This week’s upsurge in attempts to social engineer control of your computer out from under you comes at the expense of the reputations of several social networking sites. Last week, it was fake news stories, with promises of horrific video of bomb blasts close to you; this week, it’s fake Classmates.com and Facebook announcements of ‘highly rated’ videos and pictures of Young Girls Doing Things. The emails all have subjects (like the following) designed to trigger the prurient interests of Internet users:
Subject: Facebook message: Facebook girl Striptease Beautiful dance (Last rated by Cecile Lucero)
Subject: Classmates private: Party Photos (Last rated by Colby Hunt)
(There’s also cross-pollination, as there have been supposed “Classmates messages” advertising that Facebook girl – she must be popular!)
Unfortunately, disappointment lurks at the URL in the body. There, you’ll find a picture and a notice that, yes, your Flash player is out of date and must be updated. The ‘update’ will not allow you to view any pictures or video; instead, it will turn your machine into a zombie, invisibly under the control of one of the botmasters.
As with any of these infection attempts, there are a number of things you can do to protect yourself.
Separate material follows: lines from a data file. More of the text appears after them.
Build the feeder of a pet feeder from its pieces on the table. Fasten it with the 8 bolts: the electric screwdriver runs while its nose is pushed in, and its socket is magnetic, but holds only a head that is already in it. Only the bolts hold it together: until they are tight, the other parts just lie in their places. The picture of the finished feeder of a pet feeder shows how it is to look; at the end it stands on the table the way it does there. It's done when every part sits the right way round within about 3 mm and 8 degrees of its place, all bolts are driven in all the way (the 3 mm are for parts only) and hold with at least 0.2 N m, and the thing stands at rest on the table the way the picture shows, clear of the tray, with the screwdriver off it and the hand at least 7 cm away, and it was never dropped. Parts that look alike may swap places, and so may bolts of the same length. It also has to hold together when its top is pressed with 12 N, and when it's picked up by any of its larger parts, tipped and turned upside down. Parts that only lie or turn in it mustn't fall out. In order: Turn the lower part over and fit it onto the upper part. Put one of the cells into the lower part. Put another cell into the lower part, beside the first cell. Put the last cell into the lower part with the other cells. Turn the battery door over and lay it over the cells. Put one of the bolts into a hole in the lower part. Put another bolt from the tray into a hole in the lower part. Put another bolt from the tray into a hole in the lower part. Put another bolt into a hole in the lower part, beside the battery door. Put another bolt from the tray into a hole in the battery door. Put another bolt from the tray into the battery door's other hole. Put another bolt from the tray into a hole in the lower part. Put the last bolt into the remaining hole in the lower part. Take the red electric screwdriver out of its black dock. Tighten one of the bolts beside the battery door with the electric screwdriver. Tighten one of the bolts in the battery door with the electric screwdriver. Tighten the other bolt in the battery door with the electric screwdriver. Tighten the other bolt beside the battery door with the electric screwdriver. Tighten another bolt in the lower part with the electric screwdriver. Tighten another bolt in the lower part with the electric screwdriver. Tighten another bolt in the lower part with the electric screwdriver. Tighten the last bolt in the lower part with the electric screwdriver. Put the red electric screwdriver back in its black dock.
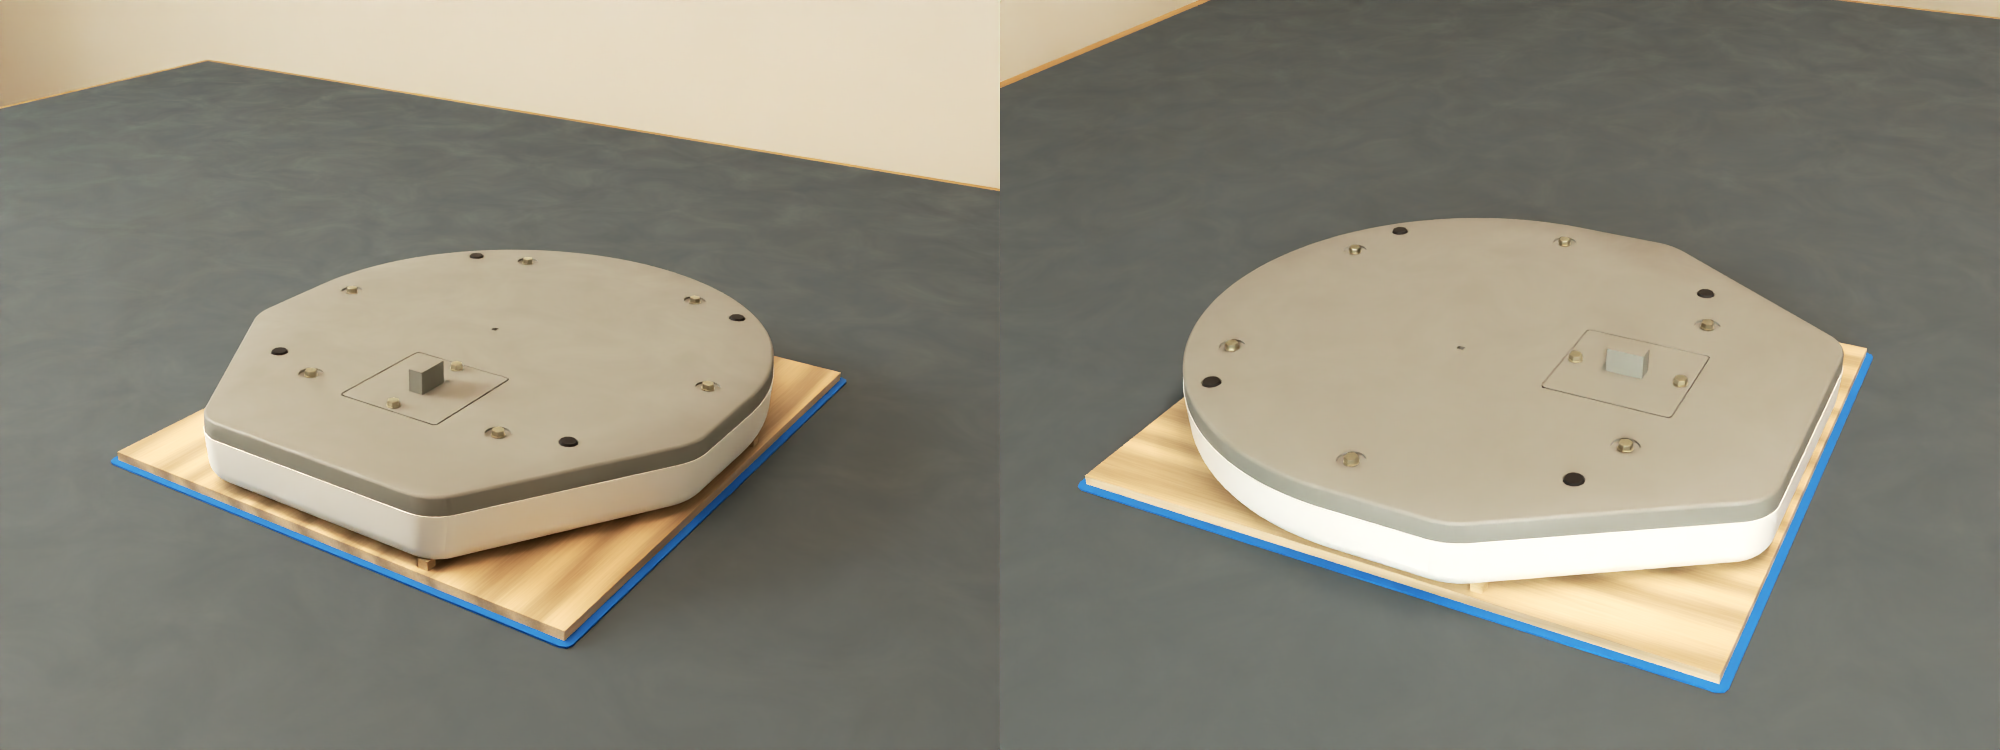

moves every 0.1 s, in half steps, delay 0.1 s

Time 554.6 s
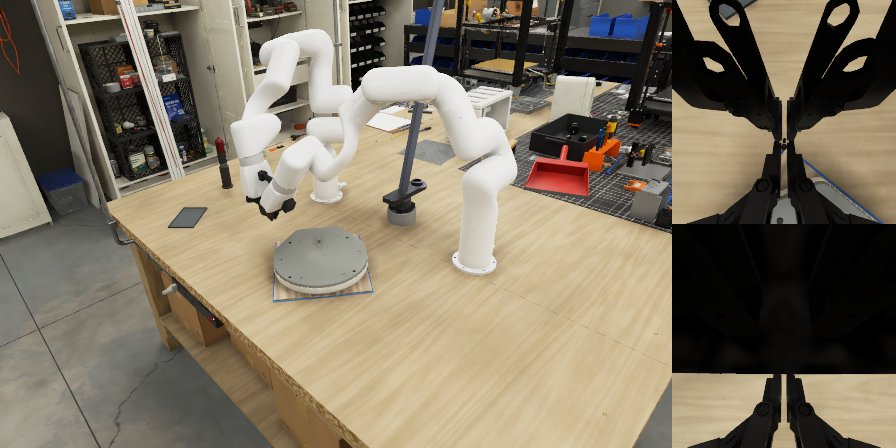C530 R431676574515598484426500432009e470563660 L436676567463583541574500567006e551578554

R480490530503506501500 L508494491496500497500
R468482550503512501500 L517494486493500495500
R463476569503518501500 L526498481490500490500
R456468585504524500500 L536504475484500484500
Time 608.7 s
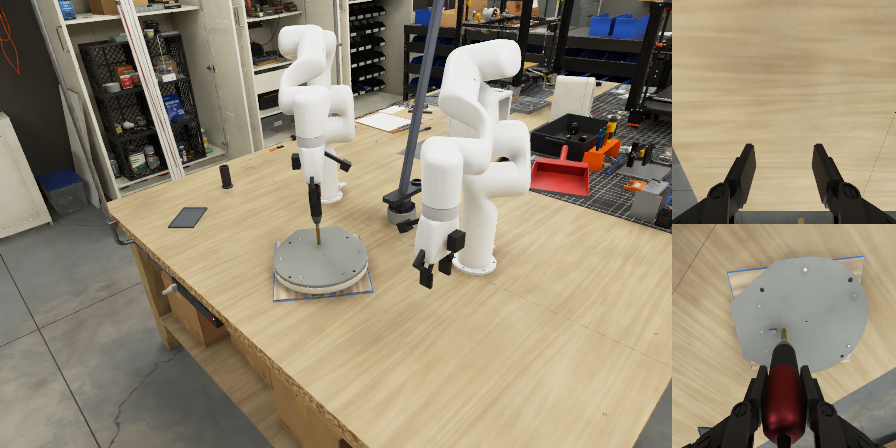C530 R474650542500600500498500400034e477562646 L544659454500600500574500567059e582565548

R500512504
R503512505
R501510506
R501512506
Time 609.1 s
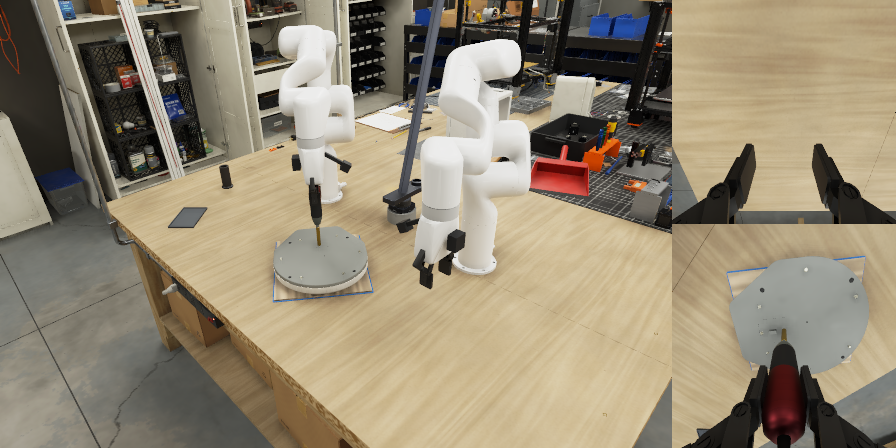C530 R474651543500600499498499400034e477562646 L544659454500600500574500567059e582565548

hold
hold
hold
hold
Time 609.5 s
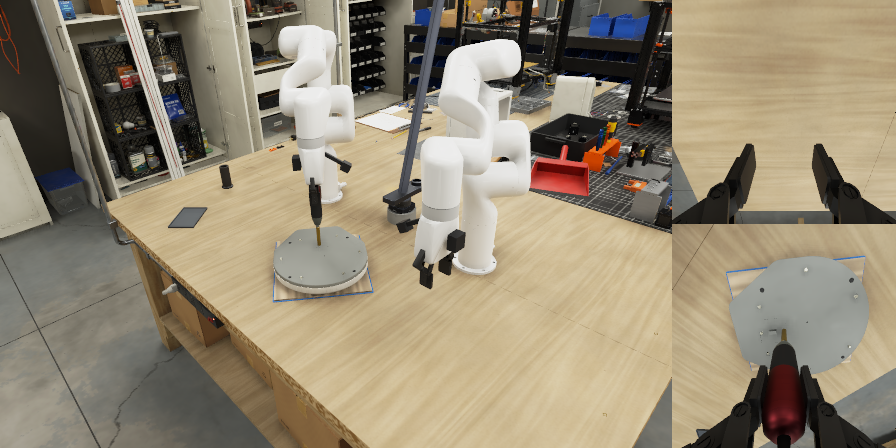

First and foremost, surf smart. Don’t install software because a website told you to; if you find that you really need to update your Flash player, go get it from Adobe themselves. Keep all your security software up-to-date – that includes anti-virus, firewall, and anti-spam software. Monitor threat evaluation sites like Threat Expert, the US Computer Emergency Readiness Team (US-CERT, and the Internet Storm Center.
And, of course, be suspicious any time someone you’ve never heard of wants to share private photos with you.